The last exam is done.
The pencil scratched grey in the last pink bubble, which is to say that the last bit of my brain was emptied out on the cold plastic table and I walked out unencumbered by any frantic desire to know all the symptoms of Digoxin toxicity.
Suddenly I could care about stuff again. Stuff being defined as not-necessary-to pass-exams-stuff. Like, for example, showers and clean rooms and neat eyebrows. All of which were in dire need of being thought about again. I also could throw my alarm clock against the wall if I wanted to and no one would care—except me of course, who would have to buy a new cell phone.
It is, to borrow the feminine adjective, a lovely feeling.

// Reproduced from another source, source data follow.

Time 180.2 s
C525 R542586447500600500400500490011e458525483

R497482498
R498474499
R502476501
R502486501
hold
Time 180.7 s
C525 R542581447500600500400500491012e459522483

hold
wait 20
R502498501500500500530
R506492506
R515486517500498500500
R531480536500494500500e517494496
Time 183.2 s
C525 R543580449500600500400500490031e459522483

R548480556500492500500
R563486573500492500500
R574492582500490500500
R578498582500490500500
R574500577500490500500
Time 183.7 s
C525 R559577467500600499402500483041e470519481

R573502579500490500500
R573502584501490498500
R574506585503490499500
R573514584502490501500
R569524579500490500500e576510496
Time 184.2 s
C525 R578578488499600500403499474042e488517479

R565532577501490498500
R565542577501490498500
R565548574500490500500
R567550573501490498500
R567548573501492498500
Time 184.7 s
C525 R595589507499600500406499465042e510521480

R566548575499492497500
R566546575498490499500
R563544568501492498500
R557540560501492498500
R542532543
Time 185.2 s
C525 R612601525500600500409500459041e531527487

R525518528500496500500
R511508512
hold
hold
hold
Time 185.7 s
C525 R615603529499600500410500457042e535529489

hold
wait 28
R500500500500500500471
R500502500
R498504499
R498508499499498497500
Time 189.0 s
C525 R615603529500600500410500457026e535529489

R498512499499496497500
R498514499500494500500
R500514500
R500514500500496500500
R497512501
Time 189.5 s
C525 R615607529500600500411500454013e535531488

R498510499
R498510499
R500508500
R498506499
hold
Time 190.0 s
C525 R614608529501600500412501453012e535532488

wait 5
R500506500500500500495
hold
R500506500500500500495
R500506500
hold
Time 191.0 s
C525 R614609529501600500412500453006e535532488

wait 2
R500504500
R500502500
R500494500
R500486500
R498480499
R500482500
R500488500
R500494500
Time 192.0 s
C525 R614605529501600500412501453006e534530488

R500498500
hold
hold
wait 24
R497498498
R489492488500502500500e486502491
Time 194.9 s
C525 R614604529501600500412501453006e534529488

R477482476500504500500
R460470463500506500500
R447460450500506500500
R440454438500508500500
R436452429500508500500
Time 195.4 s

It was a good semester. Hard—gutty hard sometimes—but full of those quivering moments when your hands get dirty helping someone and you realize that actions are deeper than textbook answers.
Still it was time for a break.
“Brain, come down from that bookshelf. Now. I mean it.”
“Brain, I’m serious. We still have 1000 words to write tonight.”
“You’re not my boss”
“Brain, if you don’t come down I will never speak to you again”
“Two cups of coffee and a chocolate bar and I’ll come down”
It was time for things to slow down. Yup.
Currently snow is fluttering around in great big swooshes outside and my red pillows are so comfy.
And I am cooing over my clean room—marveling how sometimes its not the fluffly pillows and the warm house that equal joy—but rather the knowledge that healing doesn’t just happen in the summer, but all through the fierce winter too.
Now for snowmobiles and snowshoes and having the time to actually enjoy the outdoors.